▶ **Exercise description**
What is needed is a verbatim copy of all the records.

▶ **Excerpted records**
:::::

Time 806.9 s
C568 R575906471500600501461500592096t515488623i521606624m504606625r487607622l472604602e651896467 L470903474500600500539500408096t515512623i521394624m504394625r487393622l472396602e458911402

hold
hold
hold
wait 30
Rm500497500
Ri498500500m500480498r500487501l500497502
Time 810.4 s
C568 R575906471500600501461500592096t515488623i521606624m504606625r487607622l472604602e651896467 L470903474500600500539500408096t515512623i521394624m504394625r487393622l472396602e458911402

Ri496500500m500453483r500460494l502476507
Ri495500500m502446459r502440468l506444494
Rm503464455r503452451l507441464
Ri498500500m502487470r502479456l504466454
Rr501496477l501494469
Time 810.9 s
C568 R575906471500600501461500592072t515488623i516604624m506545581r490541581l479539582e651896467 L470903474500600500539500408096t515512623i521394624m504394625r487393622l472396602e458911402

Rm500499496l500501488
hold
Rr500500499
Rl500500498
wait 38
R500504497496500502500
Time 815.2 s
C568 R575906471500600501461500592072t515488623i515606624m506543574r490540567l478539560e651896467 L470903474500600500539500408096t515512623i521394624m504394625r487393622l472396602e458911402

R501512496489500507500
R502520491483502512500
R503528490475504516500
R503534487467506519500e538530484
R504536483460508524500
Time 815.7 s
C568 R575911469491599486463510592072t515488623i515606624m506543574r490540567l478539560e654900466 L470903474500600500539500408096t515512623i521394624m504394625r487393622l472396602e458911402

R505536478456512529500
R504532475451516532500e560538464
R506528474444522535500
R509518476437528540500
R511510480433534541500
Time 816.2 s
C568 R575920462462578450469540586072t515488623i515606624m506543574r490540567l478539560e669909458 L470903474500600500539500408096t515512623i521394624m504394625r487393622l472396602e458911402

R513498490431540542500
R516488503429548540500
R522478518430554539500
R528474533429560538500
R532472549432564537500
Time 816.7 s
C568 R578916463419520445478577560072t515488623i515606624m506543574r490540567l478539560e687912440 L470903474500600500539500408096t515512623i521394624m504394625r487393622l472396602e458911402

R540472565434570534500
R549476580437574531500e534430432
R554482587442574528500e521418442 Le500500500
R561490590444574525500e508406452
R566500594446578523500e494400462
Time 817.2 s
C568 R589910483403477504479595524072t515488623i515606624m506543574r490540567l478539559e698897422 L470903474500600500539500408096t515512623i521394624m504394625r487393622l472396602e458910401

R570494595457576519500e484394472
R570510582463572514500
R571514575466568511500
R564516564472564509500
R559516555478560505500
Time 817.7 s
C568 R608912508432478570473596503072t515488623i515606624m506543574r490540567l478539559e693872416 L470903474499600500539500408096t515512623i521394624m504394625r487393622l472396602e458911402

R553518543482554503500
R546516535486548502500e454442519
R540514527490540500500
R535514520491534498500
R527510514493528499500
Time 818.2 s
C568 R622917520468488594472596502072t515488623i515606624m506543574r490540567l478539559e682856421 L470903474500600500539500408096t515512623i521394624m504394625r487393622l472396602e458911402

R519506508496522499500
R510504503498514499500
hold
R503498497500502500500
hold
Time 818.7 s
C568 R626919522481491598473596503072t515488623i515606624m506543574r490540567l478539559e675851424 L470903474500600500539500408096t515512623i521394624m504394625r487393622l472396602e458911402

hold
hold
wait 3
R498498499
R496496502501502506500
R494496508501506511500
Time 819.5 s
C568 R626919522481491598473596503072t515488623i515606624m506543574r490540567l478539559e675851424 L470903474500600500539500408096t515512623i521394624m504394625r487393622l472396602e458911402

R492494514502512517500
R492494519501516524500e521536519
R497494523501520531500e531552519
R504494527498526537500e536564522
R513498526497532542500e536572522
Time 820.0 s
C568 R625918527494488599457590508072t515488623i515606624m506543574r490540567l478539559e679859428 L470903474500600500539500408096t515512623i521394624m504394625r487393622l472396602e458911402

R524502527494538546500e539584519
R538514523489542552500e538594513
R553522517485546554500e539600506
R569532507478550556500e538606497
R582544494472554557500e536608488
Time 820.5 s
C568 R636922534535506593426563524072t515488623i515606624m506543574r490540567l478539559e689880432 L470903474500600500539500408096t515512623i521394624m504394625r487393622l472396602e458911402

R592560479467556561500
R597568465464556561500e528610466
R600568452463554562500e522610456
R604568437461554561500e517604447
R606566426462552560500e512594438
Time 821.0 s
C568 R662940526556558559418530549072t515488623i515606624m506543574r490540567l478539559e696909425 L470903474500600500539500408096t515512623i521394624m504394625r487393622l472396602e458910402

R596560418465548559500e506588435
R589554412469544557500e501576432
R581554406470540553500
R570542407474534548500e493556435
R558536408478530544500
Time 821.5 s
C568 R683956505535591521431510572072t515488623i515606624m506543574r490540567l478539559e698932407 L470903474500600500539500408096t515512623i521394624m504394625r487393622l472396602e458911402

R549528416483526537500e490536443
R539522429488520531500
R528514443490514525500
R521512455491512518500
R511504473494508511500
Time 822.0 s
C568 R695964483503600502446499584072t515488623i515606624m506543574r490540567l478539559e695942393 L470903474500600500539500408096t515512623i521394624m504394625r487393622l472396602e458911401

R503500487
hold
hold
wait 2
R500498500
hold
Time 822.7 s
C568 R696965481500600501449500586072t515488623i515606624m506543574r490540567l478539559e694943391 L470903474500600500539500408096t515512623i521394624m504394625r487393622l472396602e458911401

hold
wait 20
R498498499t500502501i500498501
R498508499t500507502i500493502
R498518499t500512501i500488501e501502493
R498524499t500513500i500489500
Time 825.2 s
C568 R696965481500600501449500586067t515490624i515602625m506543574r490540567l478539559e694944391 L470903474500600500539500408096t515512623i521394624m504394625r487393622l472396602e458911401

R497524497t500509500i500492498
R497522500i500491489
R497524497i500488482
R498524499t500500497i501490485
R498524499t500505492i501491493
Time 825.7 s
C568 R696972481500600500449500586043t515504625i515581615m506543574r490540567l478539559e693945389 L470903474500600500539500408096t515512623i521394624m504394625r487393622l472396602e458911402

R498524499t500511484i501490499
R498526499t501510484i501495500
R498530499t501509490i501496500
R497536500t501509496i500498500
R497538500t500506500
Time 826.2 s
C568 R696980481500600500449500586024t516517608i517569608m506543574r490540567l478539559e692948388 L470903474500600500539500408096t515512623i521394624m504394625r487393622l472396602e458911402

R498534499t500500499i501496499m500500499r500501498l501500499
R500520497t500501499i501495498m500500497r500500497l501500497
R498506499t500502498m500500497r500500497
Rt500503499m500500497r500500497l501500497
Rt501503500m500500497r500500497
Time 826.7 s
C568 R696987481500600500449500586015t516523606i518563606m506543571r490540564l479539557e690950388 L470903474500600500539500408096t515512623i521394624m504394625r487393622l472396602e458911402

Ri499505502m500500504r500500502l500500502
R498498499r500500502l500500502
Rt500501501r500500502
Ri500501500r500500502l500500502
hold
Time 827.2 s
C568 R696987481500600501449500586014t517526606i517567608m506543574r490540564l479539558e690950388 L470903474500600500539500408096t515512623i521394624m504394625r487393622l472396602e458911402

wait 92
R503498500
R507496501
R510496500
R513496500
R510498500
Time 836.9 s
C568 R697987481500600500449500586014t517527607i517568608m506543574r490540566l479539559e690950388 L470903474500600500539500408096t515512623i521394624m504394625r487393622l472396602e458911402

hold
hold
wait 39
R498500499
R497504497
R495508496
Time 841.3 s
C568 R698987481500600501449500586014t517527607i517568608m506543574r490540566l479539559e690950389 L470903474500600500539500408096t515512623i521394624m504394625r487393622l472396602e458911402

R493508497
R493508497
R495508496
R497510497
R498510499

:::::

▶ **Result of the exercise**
Time 806.9 s
C568 R575906471500600501461500592096t515488623i521606624m504606625r487607622l472604602e651896467 L470903474500600500539500408096t515512623i521394624m504394625r487393622l472396602e458911402

hold
hold
hold
wait 30
Rm500497500
Ri498500500m500480498r500487501l500497502
Time 810.4 s
C568 R575906471500600501461500592096t515488623i521606624m504606625r487607622l472604602e651896467 L470903474500600500539500408096t515512623i521394624m504394625r487393622l472396602e458911402

Ri496500500m500453483r500460494l502476507
Ri495500500m502446459r502440468l506444494
Rm503464455r503452451l507441464
Ri498500500m502487470r502479456l504466454
Rr501496477l501494469
Time 810.9 s
C568 R575906471500600501461500592072t515488623i516604624m506545581r490541581l479539582e651896467 L470903474500600500539500408096t515512623i521394624m504394625r487393622l472396602e458911402

Rm500499496l500501488
hold
Rr500500499
Rl500500498
wait 38
R500504497496500502500
Time 815.2 s
C568 R575906471500600501461500592072t515488623i515606624m506543574r490540567l478539560e651896467 L470903474500600500539500408096t515512623i521394624m504394625r487393622l472396602e458911402

R501512496489500507500
R502520491483502512500
R503528490475504516500
R503534487467506519500e538530484
R504536483460508524500
Time 815.7 s
C568 R575911469491599486463510592072t515488623i515606624m506543574r490540567l478539560e654900466 L470903474500600500539500408096t515512623i521394624m504394625r487393622l472396602e458911402

R505536478456512529500
R504532475451516532500e560538464
R506528474444522535500
R509518476437528540500
R511510480433534541500
Time 816.2 s
C568 R575920462462578450469540586072t515488623i515606624m506543574r490540567l478539560e669909458 L470903474500600500539500408096t515512623i521394624m504394625r487393622l472396602e458911402

R513498490431540542500
R516488503429548540500
R522478518430554539500
R528474533429560538500
R532472549432564537500
Time 816.7 s
C568 R578916463419520445478577560072t515488623i515606624m506543574r490540567l478539560e687912440 L470903474500600500539500408096t515512623i521394624m504394625r487393622l472396602e458911402

R540472565434570534500
R549476580437574531500e534430432
R554482587442574528500e521418442 Le500500500
R561490590444574525500e508406452
R566500594446578523500e494400462
Time 817.2 s
C568 R589910483403477504479595524072t515488623i515606624m506543574r490540567l478539559e698897422 L470903474500600500539500408096t515512623i521394624m504394625r487393622l472396602e458910401

R570494595457576519500e484394472
R570510582463572514500
R571514575466568511500
R564516564472564509500
R559516555478560505500
Time 817.7 s
C568 R608912508432478570473596503072t515488623i515606624m506543574r490540567l478539559e693872416 L470903474499600500539500408096t515512623i521394624m504394625r487393622l472396602e458911402

R553518543482554503500
R546516535486548502500e454442519
R540514527490540500500
R535514520491534498500
R527510514493528499500
Time 818.2 s
C568 R622917520468488594472596502072t515488623i515606624m506543574r490540567l478539559e682856421 L470903474500600500539500408096t515512623i521394624m504394625r487393622l472396602e458911402

R519506508496522499500
R510504503498514499500
hold
R503498497500502500500
hold
Time 818.7 s
C568 R626919522481491598473596503072t515488623i515606624m506543574r490540567l478539559e675851424 L470903474500600500539500408096t515512623i521394624m504394625r487393622l472396602e458911402

hold
hold
wait 3
R498498499
R496496502501502506500
R494496508501506511500
Time 819.5 s
C568 R626919522481491598473596503072t515488623i515606624m506543574r490540567l478539559e675851424 L470903474500600500539500408096t515512623i521394624m504394625r487393622l472396602e458911402

R492494514502512517500
R492494519501516524500e521536519
R497494523501520531500e531552519
R504494527498526537500e536564522
R513498526497532542500e536572522
Time 820.0 s
C568 R625918527494488599457590508072t515488623i515606624m506543574r490540567l478539559e679859428 L470903474500600500539500408096t515512623i521394624m504394625r487393622l472396602e458911402

R524502527494538546500e539584519
R538514523489542552500e538594513
R553522517485546554500e539600506
R569532507478550556500e538606497
R582544494472554557500e536608488
Time 820.5 s
C568 R636922534535506593426563524072t515488623i515606624m506543574r490540567l478539559e689880432 L470903474500600500539500408096t515512623i521394624m504394625r487393622l472396602e458911402

R592560479467556561500
R597568465464556561500e528610466
R600568452463554562500e522610456
R604568437461554561500e517604447
R606566426462552560500e512594438
Time 821.0 s
C568 R662940526556558559418530549072t515488623i515606624m506543574r490540567l478539559e696909425 L470903474500600500539500408096t515512623i521394624m504394625r487393622l472396602e458910402

R596560418465548559500e506588435
R589554412469544557500e501576432
R581554406470540553500
R570542407474534548500e493556435
R558536408478530544500
Time 821.5 s
C568 R683956505535591521431510572072t515488623i515606624m506543574r490540567l478539559e698932407 L470903474500600500539500408096t515512623i521394624m504394625r487393622l472396602e458911402

R549528416483526537500e490536443
R539522429488520531500
R528514443490514525500
R521512455491512518500
R511504473494508511500
Time 822.0 s
C568 R695964483503600502446499584072t515488623i515606624m506543574r490540567l478539559e695942393 L470903474500600500539500408096t515512623i521394624m504394625r487393622l472396602e458911401

R503500487
hold
hold
wait 2
R500498500
hold
Time 822.7 s
C568 R696965481500600501449500586072t515488623i515606624m506543574r490540567l478539559e694943391 L470903474500600500539500408096t515512623i521394624m504394625r487393622l472396602e458911401

hold
wait 20
R498498499t500502501i500498501
R498508499t500507502i500493502
R498518499t500512501i500488501e501502493
R498524499t500513500i500489500
Time 825.2 s
C568 R696965481500600501449500586067t515490624i515602625m506543574r490540567l478539559e694944391 L470903474500600500539500408096t515512623i521394624m504394625r487393622l472396602e458911401

R497524497t500509500i500492498
R497522500i500491489
R497524497i500488482
R498524499t500500497i501490485
R498524499t500505492i501491493
Time 825.7 s
C568 R696972481500600500449500586043t515504625i515581615m506543574r490540567l478539559e693945389 L470903474500600500539500408096t515512623i521394624m504394625r487393622l472396602e458911402

R498524499t500511484i501490499
R498526499t501510484i501495500
R498530499t501509490i501496500
R497536500t501509496i500498500
R497538500t500506500
Time 826.2 s
C568 R696980481500600500449500586024t516517608i517569608m506543574r490540567l478539559e692948388 L470903474500600500539500408096t515512623i521394624m504394625r487393622l472396602e458911402

R498534499t500500499i501496499m500500499r500501498l501500499
R500520497t500501499i501495498m500500497r500500497l501500497
R498506499t500502498m500500497r500500497
Rt500503499m500500497r500500497l501500497
Rt501503500m500500497r500500497
Time 826.7 s
C568 R696987481500600500449500586015t516523606i518563606m506543571r490540564l479539557e690950388 L470903474500600500539500408096t515512623i521394624m504394625r487393622l472396602e458911402

Ri499505502m500500504r500500502l500500502
R498498499r500500502l500500502
Rt500501501r500500502
Ri500501500r500500502l500500502
hold
Time 827.2 s
C568 R696987481500600501449500586014t517526606i517567608m506543574r490540564l479539558e690950388 L470903474500600500539500408096t515512623i521394624m504394625r487393622l472396602e458911402

wait 92
R503498500
R507496501
R510496500
R513496500
R510498500
Time 836.9 s
C568 R697987481500600500449500586014t517527607i517568608m506543574r490540566l479539559e690950388 L470903474500600500539500408096t515512623i521394624m504394625r487393622l472396602e458911402

hold
hold
wait 39
R498500499
R497504497
R495508496
Time 841.3 s
C568 R698987481500600501449500586014t517527607i517568608m506543574r490540566l479539559e690950389 L470903474500600500539500408096t515512623i521394624m504394625r487393622l472396602e458911402

R493508497
R493508497
R495508496
R497510497
R498510499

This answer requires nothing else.